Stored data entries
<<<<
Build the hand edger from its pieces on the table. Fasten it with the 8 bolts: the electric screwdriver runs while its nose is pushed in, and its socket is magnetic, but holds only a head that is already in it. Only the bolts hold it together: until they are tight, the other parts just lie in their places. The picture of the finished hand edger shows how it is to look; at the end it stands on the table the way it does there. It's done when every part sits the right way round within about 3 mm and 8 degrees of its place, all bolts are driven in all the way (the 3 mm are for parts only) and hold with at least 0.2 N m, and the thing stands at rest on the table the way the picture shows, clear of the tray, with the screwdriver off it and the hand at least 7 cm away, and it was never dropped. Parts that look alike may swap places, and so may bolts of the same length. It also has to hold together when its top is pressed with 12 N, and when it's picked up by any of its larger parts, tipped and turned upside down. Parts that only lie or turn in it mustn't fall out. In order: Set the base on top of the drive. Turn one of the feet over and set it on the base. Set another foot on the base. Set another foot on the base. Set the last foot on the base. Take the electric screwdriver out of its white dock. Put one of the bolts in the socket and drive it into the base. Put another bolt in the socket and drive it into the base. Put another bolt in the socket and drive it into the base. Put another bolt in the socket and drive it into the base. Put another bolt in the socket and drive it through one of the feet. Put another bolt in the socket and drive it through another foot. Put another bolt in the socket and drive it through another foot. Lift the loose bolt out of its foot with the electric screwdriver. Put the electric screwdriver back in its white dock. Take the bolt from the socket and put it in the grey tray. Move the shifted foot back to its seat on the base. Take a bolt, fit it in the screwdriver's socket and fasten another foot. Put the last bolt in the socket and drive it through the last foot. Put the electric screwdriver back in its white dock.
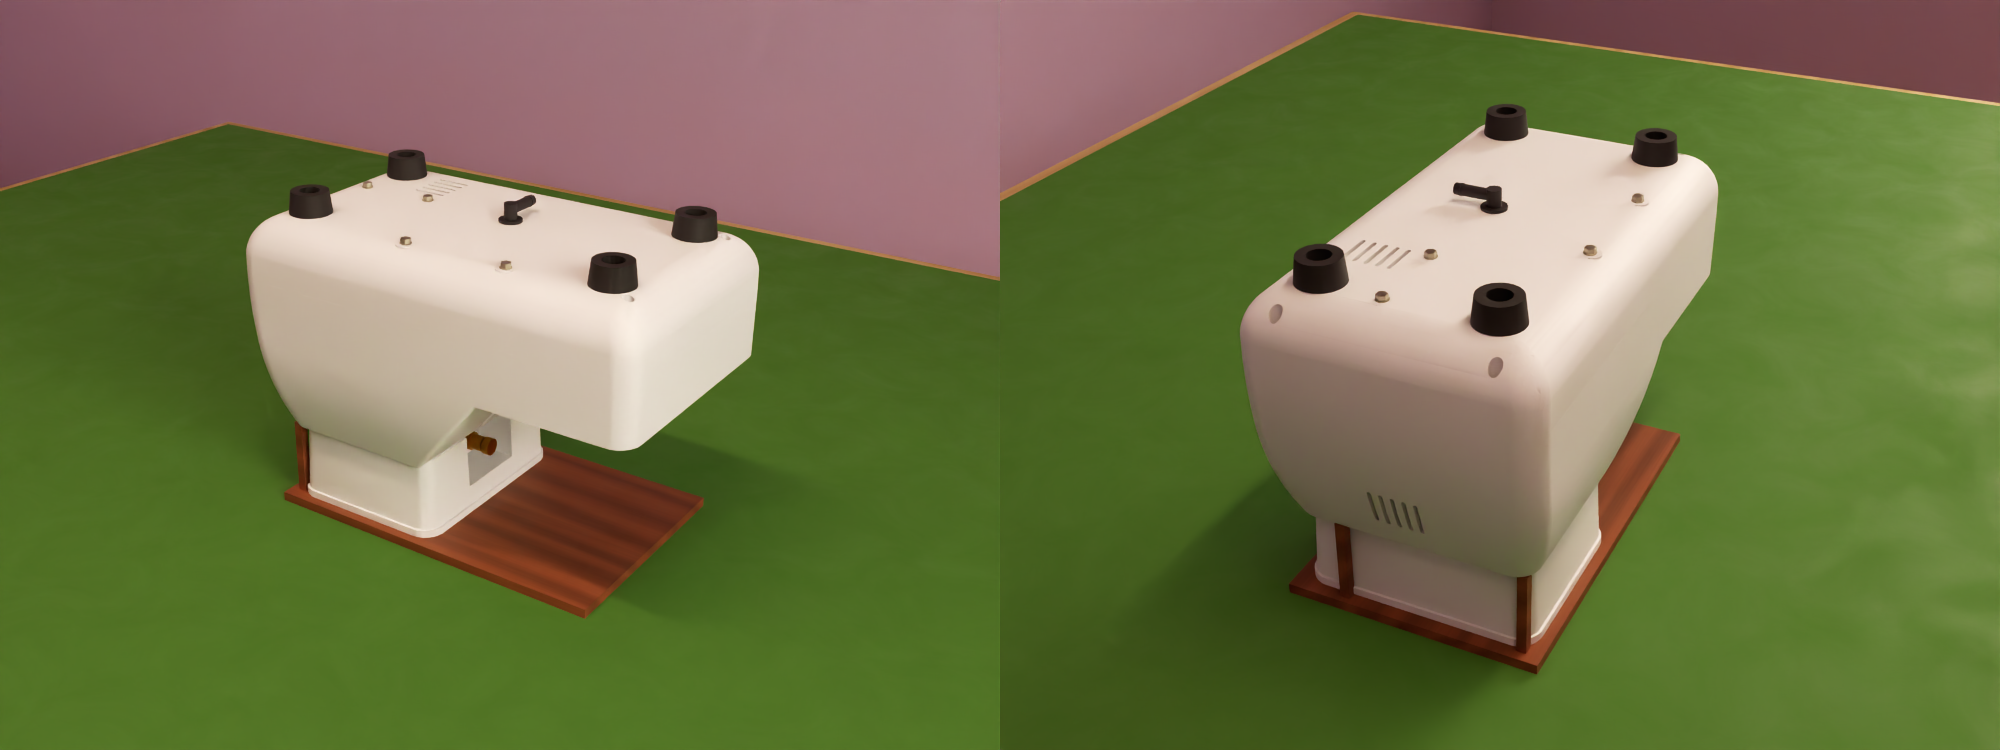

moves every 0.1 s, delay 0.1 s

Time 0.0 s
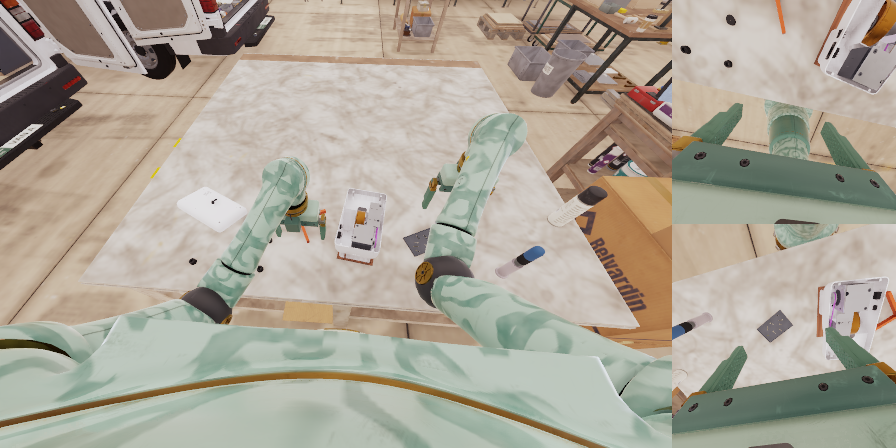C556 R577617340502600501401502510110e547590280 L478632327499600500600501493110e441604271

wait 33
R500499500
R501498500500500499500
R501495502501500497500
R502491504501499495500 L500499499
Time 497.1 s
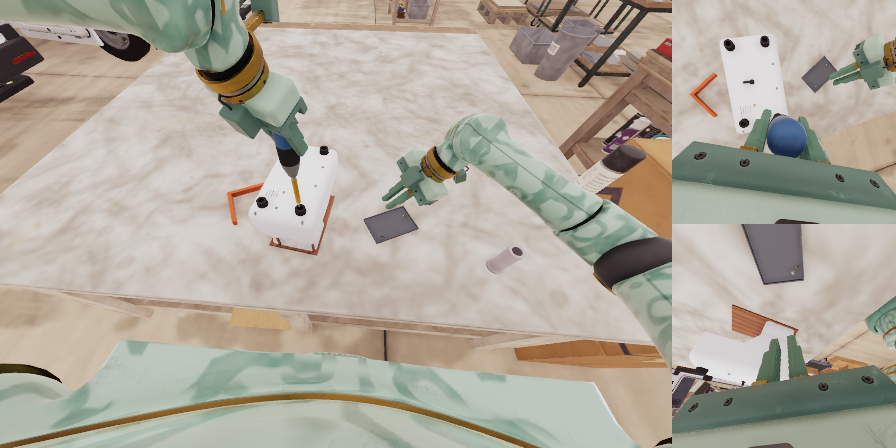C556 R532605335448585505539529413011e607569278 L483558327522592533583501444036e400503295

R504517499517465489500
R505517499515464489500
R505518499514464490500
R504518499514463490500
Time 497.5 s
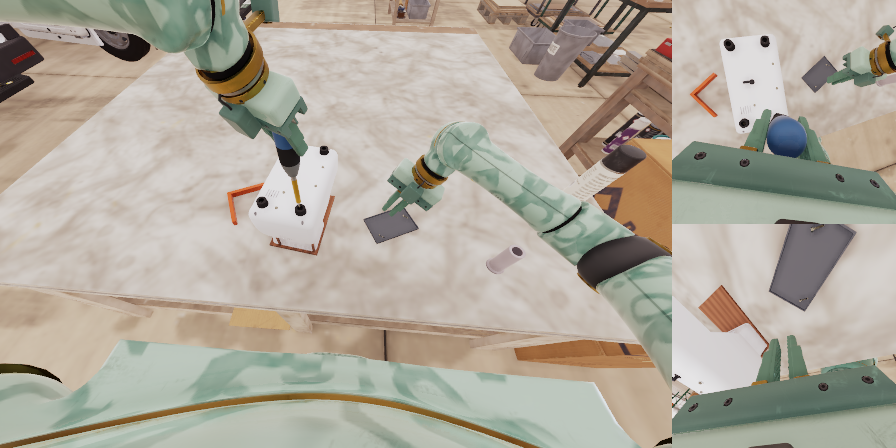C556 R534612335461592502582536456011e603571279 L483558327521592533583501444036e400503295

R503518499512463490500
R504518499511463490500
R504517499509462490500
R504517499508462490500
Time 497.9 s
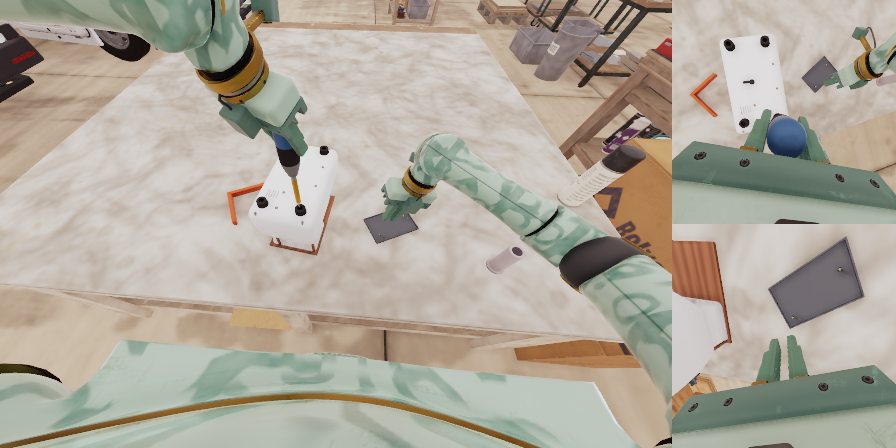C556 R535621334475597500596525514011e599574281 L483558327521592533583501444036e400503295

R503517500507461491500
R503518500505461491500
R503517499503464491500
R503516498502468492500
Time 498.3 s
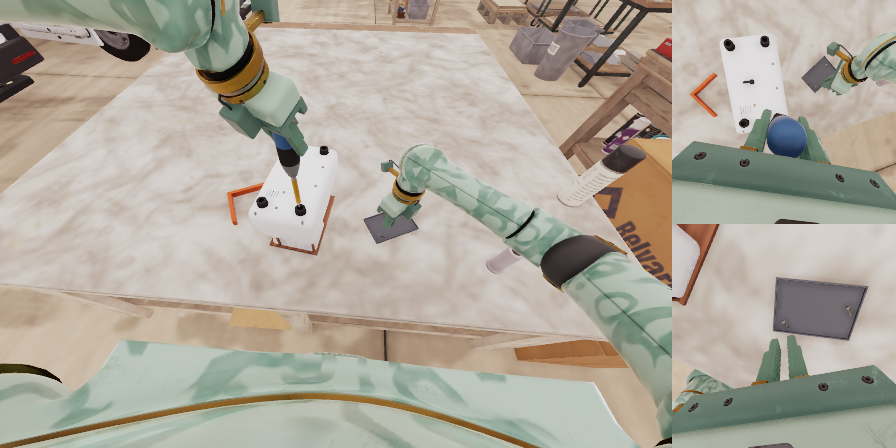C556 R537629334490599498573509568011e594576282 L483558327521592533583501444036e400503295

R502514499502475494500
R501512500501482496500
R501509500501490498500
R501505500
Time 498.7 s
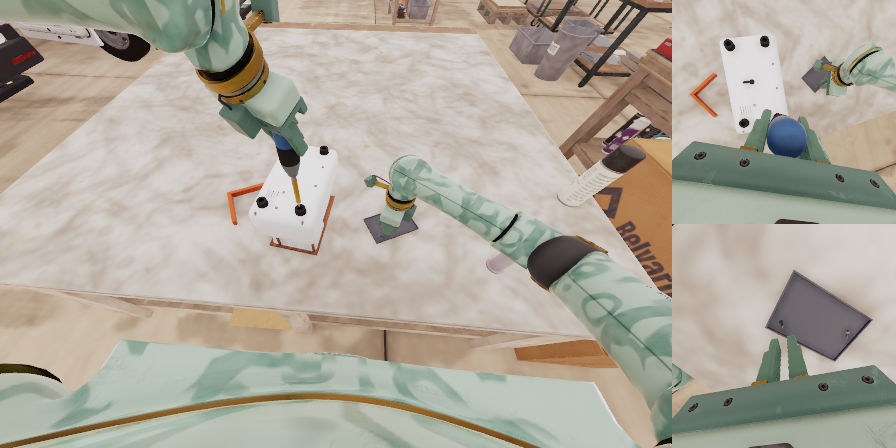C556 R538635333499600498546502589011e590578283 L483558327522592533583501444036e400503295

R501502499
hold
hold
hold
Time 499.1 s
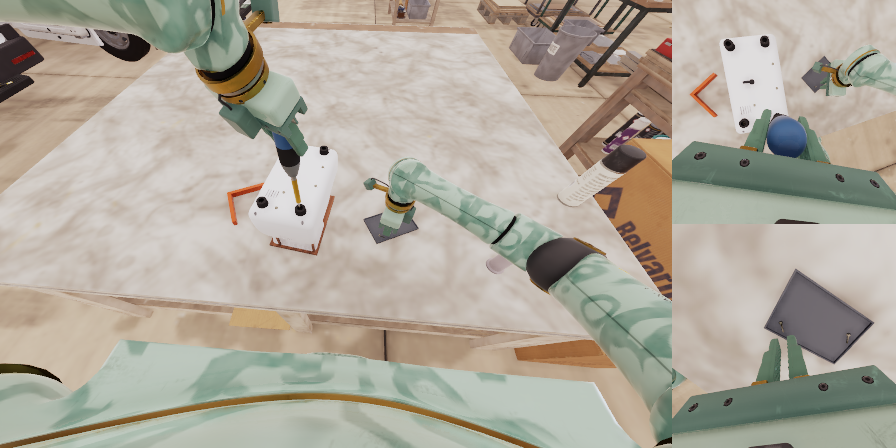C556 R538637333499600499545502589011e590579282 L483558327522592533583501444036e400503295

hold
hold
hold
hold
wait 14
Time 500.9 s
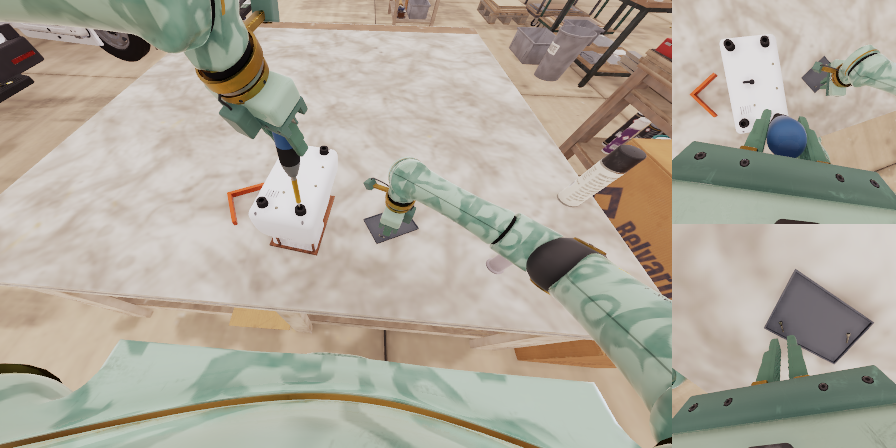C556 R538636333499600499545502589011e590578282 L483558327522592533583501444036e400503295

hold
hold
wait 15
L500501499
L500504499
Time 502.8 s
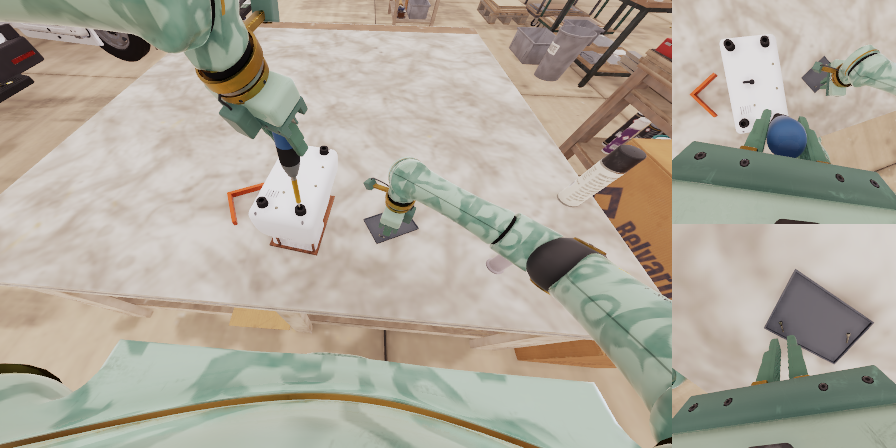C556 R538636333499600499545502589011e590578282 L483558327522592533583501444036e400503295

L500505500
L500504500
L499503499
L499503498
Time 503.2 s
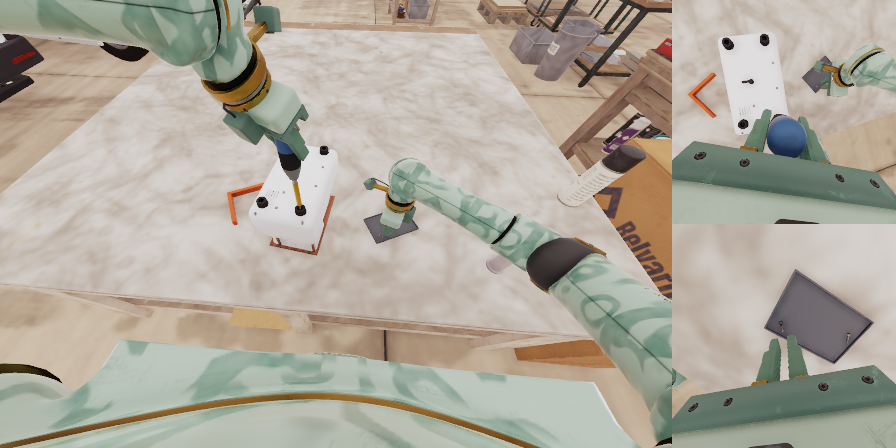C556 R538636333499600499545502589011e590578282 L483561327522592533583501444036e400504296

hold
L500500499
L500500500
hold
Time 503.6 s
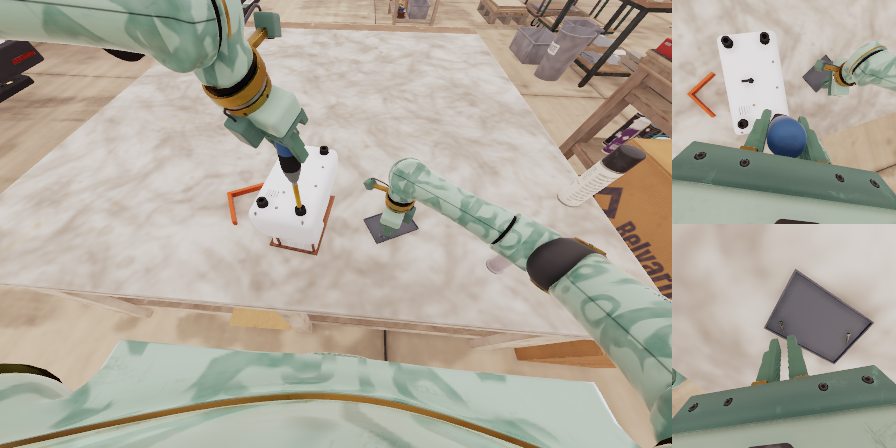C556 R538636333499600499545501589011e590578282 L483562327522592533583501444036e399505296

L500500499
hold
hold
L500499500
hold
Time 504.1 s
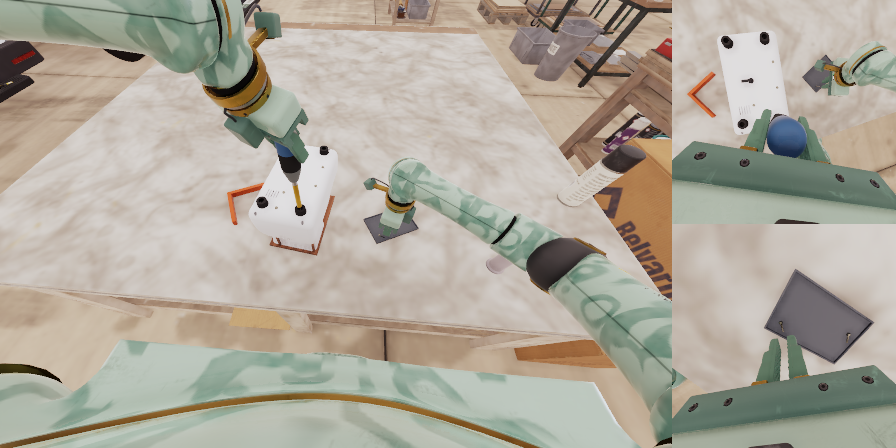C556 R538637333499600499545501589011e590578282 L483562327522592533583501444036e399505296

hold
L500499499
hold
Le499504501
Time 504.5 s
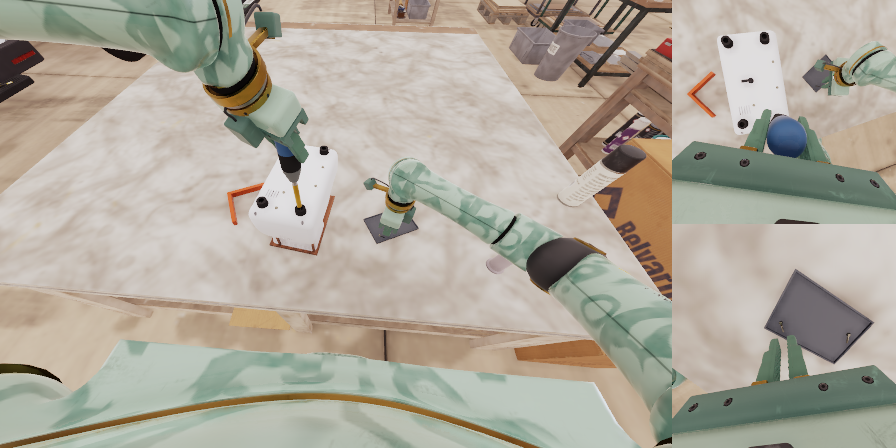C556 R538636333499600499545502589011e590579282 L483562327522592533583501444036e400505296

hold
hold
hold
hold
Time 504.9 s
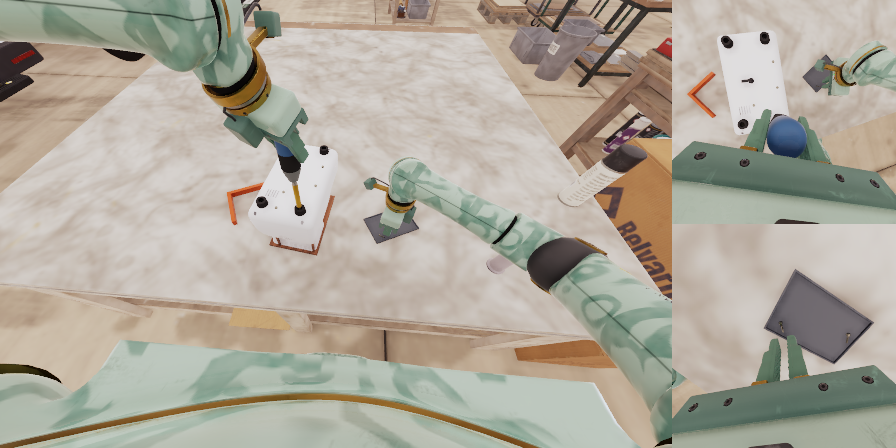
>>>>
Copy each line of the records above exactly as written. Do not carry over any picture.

Build the hand edger from its pieces on the table. Fasten it with the 8 bolts: the electric screwdriver runs while its nose is pushed in, and its socket is magnetic, but holds only a head that is already in it. Only the bolts hold it together: until they are tight, the other parts just lie in their places. The picture of the finished hand edger shows how it is to look; at the end it stands on the table the way it does there. It's done when every part sits the right way round within about 3 mm and 8 degrees of its place, all bolts are driven in all the way (the 3 mm are for parts only) and hold with at least 0.2 N m, and the thing stands at rest on the table the way the picture shows, clear of the tray, with the screwdriver off it and the hand at least 7 cm away, and it was never dropped. Parts that look alike may swap places, and so may bolts of the same length. It also has to hold together when its top is pressed with 12 N, and when it's picked up by any of its larger parts, tipped and turned upside down. Parts that only lie or turn in it mustn't fall out. In order: Set the base on top of the drive. Turn one of the feet over and set it on the base. Set another foot on the base. Set another foot on the base. Set the last foot on the base. Take the electric screwdriver out of its white dock. Put one of the bolts in the socket and drive it into the base. Put another bolt in the socket and drive it into the base. Put another bolt in the socket and drive it into the base. Put another bolt in the socket and drive it into the base. Put another bolt in the socket and drive it through one of the feet. Put another bolt in the socket and drive it through another foot. Put another bolt in the socket and drive it through another foot. Lift the loose bolt out of its foot with the electric screwdriver. Put the electric screwdriver back in its white dock. Take the bolt from the socket and put it in the grey tray. Move the shifted foot back to its seat on the base. Take a bolt, fit it in the screwdriver's socket and fasten another foot. Put the last bolt in the socket and drive it through the last foot. Put the electric screwdriver back in its white dock.

moves every 0.1 s, delay 0.1 s

Time 0.0 s
C556 R577617340502600501401502510110e547590280 L478632327499600500600501493110e441604271

wait 33
R500499500
R501498500500500499500
R501495502501500497500
R502491504501499495500 L500499499
Time 497.1 s
C556 R532605335448585505539529413011e607569278 L483558327522592533583501444036e400503295

R504517499517465489500
R505517499515464489500
R505518499514464490500
R504518499514463490500
Time 497.5 s
C556 R534612335461592502582536456011e603571279 L483558327521592533583501444036e400503295

R503518499512463490500
R504518499511463490500
R504517499509462490500
R504517499508462490500
Time 497.9 s
C556 R535621334475597500596525514011e599574281 L483558327521592533583501444036e400503295

R503517500507461491500
R503518500505461491500
R503517499503464491500
R503516498502468492500
Time 498.3 s
C556 R537629334490599498573509568011e594576282 L483558327521592533583501444036e400503295

R502514499502475494500
R501512500501482496500
R501509500501490498500
R501505500
Time 498.7 s
C556 R538635333499600498546502589011e590578283 L483558327522592533583501444036e400503295

R501502499
hold
hold
hold
Time 499.1 s
C556 R538637333499600499545502589011e590579282 L483558327522592533583501444036e400503295

hold
hold
hold
hold
wait 14
Time 500.9 s
C556 R538636333499600499545502589011e590578282 L483558327522592533583501444036e400503295

hold
hold
wait 15
L500501499
L500504499
Time 502.8 s
C556 R538636333499600499545502589011e590578282 L483558327522592533583501444036e400503295

L500505500
L500504500
L499503499
L499503498
Time 503.2 s
C556 R538636333499600499545502589011e590578282 L483561327522592533583501444036e400504296

hold
L500500499
L500500500
hold
Time 503.6 s
C556 R538636333499600499545501589011e590578282 L483562327522592533583501444036e399505296

L500500499
hold
hold
L500499500
hold
Time 504.1 s
C556 R538637333499600499545501589011e590578282 L483562327522592533583501444036e399505296

hold
L500499499
hold
Le499504501
Time 504.5 s
C556 R538636333499600499545502589011e590579282 L483562327522592533583501444036e400505296

hold
hold
hold
hold
Time 504.9 s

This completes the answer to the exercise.